本示例性实施例提供的交互控制方法、装置、电子设备及计算机可读存储介质中,一方面,结合预设部位的关键点的屏幕空间坐标和到拍摄设备的真实距离,得到预设部位的关键点在虚拟世界中的三维坐标,避免了对三维坐标进行估计的步骤,且减少了估计步骤 导致的误差,提高了准确性,能够得到准确的三维坐标,并基于该三维坐标实现精准交互。另一方面,由于能够结合屏幕空间坐标和真实距离得到预设部位的关键点的三维坐标,不需要对坐标进行估计,提高了计算效率,能够快速得到预设部位的关键点在虚拟世界中准确的三维坐标。再一方面,根据三维坐标确定的预设部位的关键点与虚拟世界中虚拟物体之间的空间关系,能够通过空间关系精准地控制预设部位的关键点与虚拟物体进行交互,提高用户体验。

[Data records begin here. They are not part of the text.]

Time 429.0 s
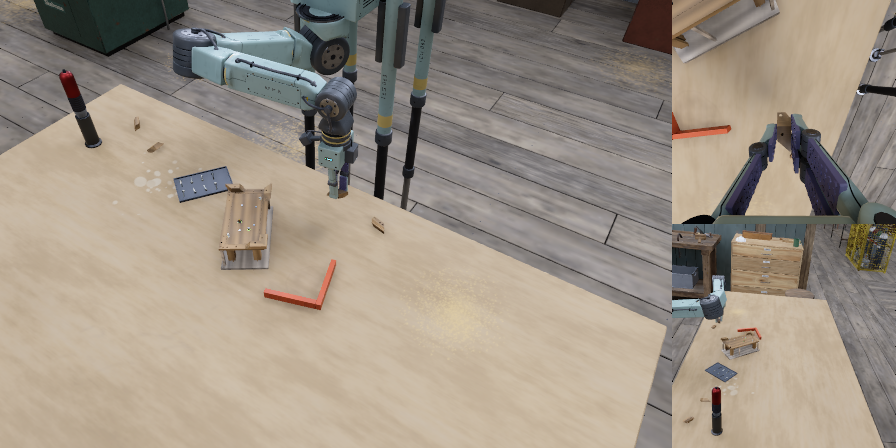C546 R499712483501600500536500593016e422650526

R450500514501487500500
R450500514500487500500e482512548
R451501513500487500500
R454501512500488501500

应当理解的是,以上的一般描述和后文的细节描述仅是示例性和解释性的,并不能限制本公开。
附图说明
此处的附图被并入说明书中并构成本说明书的一部分,示出了符合本公开的实施例,并与说明书一起用于解释本公开的原理。显而易见地,下面描述中的附图仅仅是本公开的一些实施例,对于本领域普通技术人员来讲,在不付出创造性劳动的前提下,还可以根据这些附图获得其他的附图。
图1示意性示出本公开示例性实施例中交互控制方法的示意图。
图2示意性示出本公开示例性实施例中确定屏幕空间坐标的流程图。
图3示意性示出本公开示例性实施例中手部关键点的示意图。
图4示意性示出本公开示例性实施例中确定真实距离的流程图。
图5示意性示出本公开示例性实施例中计算虚拟世界中三维坐标的流程图。
图6示意性示出本公开示例性实施例中控制预设部位的关键点与虚拟物体进行交互的流程图。
图7示意性示出本公开示例性实施例中触发预设部位的关键点与虚拟物体进行交互的具体流程图。
图8示意性示出本公开示例性实施例中预设部位的关键点与虚拟物体进行交互的整体流程图。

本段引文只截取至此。